I would like to poll ethdev counters, collect garbage and perform other jitter non-sensitive tasks in a control thread with lower priority than my ordinary control threads, so it will be preempted by any work ready for my ordinary control threads.

Which DPDK API am I supposed to use to assign this below-normal priority to my "background" control thread?

Or: Aren't we missing a priority like Linux' SCHED_BATCH?


Med venlig hilsen / Kind regards,
-Morten Brørup


^ permalink raw reply	[flat|nested] 5+ messages in thread

* Re: Thread priority for background tasks
  2025-04-30 18:40 Thread priority for background tasks Morten Brørup
@ 2025-04-30 19:45 ` Stephen Hemminger
  2025-05-01  7:05   ` Morten Brørup
  0 siblings, 1 reply; 5+ messages in thread
From: Stephen Hemminger @ 2025-04-30 19:45 UTC (permalink / raw)
  To: Morten Brørup; +Cc: dev

On Wed, 30 Apr 2025 20:40:52 +0200
Morten Brørup <mb@smartsharesystems.com> wrote:

> There are only two thread priorities in the enum rte_thread_priority: Normal and Real-time Critical.
> 
> I would like to poll ethdev counters, collect garbage and perform other jitter non-sensitive tasks in a control thread with lower priority than my ordinary control threads, so it will be preempted by any work ready for my ordinary control threads.
> 
> Which DPDK API am I supposed to use to assign this below-normal priority to my "background" control thread?
> 
> Or: Aren't we missing a priority like Linux' SCHED_BATCH?
> 
> 
> Med venlig hilsen / Kind regards,
> -Morten Brørup
> 

Short answer: if your application is running on Linux, only ever use Normal.
DPDK applications usually never sleep and this will starve the OS and cause instability.

Long answer:
Realtime critical was added for Windows, which needs it and doesn't do the
same real RT behavior. Might work on FreeBSD, not sure how the scheduler works.

On Linux, it is possible to use but only if the application is not a 100% polling.
(i.e a real time application not a polling application).
It needs to regularly sleep to allow non-RT kernel threads to run, otherwise things
like disk writes that are pending on that CPU may not happen, leading to filesystem
corruption. Or hangs.

Bottom line:
Real time critical means this needs to run for a short time now (i.e safety switch).
RT does not mean this is more important overall, or needs to run faster.
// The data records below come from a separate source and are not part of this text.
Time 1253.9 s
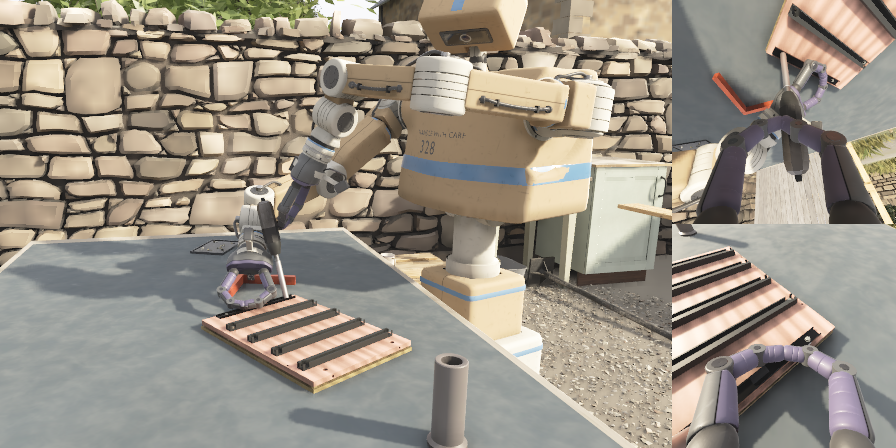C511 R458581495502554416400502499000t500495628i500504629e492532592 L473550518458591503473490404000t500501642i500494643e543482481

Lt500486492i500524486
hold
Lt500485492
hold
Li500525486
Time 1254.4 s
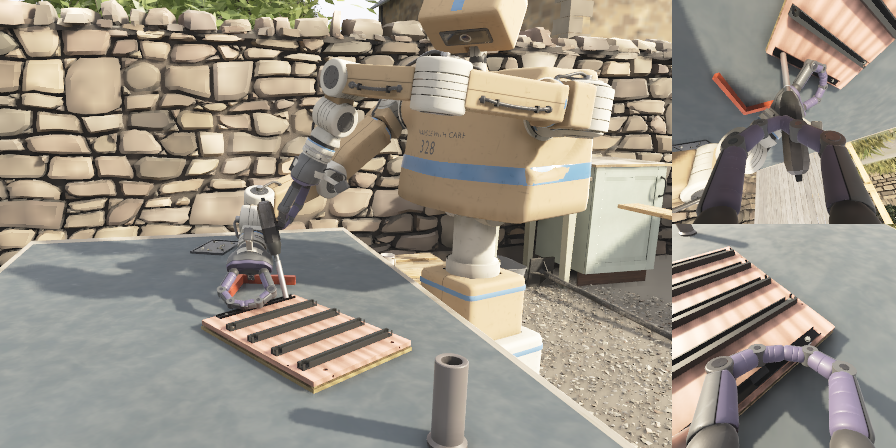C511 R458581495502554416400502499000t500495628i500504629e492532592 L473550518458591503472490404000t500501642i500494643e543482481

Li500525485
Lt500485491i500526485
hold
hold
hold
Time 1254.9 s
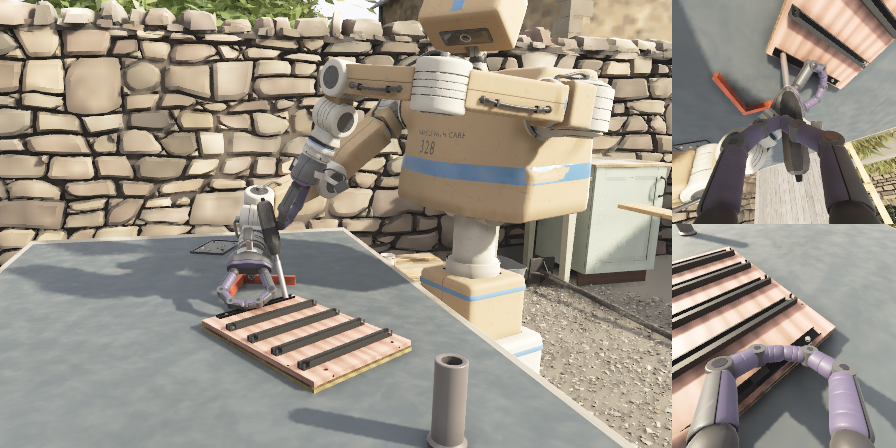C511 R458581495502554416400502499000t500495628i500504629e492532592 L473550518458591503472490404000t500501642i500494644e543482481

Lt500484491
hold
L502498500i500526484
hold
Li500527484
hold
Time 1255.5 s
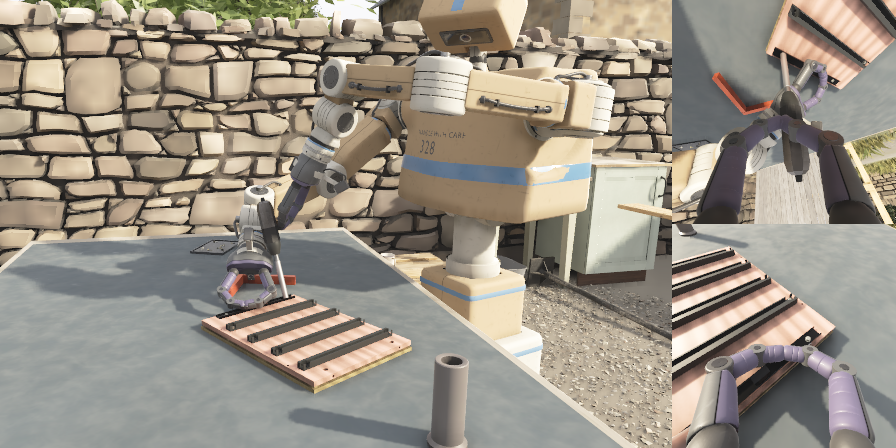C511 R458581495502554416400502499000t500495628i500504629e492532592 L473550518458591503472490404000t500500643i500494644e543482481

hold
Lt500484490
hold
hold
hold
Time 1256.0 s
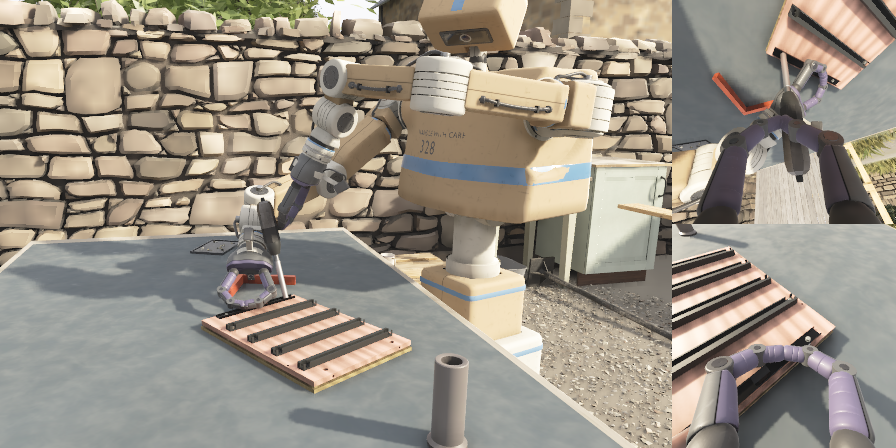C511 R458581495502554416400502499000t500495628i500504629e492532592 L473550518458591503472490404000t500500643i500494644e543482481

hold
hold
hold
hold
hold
^ permalink raw reply	[flat|nested] 5+ messages in thread

* RE: Thread priority for background tasks
  2025-04-30 19:45 ` Stephen Hemminger
@ 2025-05-01  7:05   ` Morten Brørup
  2025-05-01  7:47     ` Bruce Richardson
  0 siblings, 1 reply; 5+ messages in thread
From: Morten Brørup @ 2025-05-01  7:05 UTC (permalink / raw)
  To: Stephen Hemminger; +Cc: dev

> From: Stephen Hemminger [mailto:stephen@networkplumber.org]
> Sent: Wednesday, 30 April 2025 21.45
> 
> On Wed, 30 Apr 2025 20:40:52 +0200
> Morten Brørup <mb@smartsharesystems.com> wrote:
> 
> > There are only two thread priorities in the enum rte_thread_priority:
> Normal and Real-time Critical.
> >
> > I would like to poll ethdev counters, collect garbage and perform
> other jitter non-sensitive tasks in a control thread with lower
> priority than my ordinary control threads, so it will be preempted by
> any work ready for my ordinary control threads.
> >
> > Which DPDK API am I supposed to use to assign this below-normal
> priority to my "background" control thread?
> >
> > Or: Aren't we missing a priority like Linux' SCHED_BATCH?
> 
> Short answer: if your application is running on Linux, only ever use
> Normal.
> DPDK applications usually never sleep and this will starve the OS and
> cause instability.

I was asking for the opposite of Critical priority.

For the sake of discussion, imagine a (registered or unregistered) non-EAL thread doing something like this:
loop {
	poll_counters(); // 1 ms execution time
	sleep(99 ms);
}

With normal scheduling priority, it will rack up a lot of scheduling credits during sleep(), so it might not be preempted by other threads while executing poll_counters().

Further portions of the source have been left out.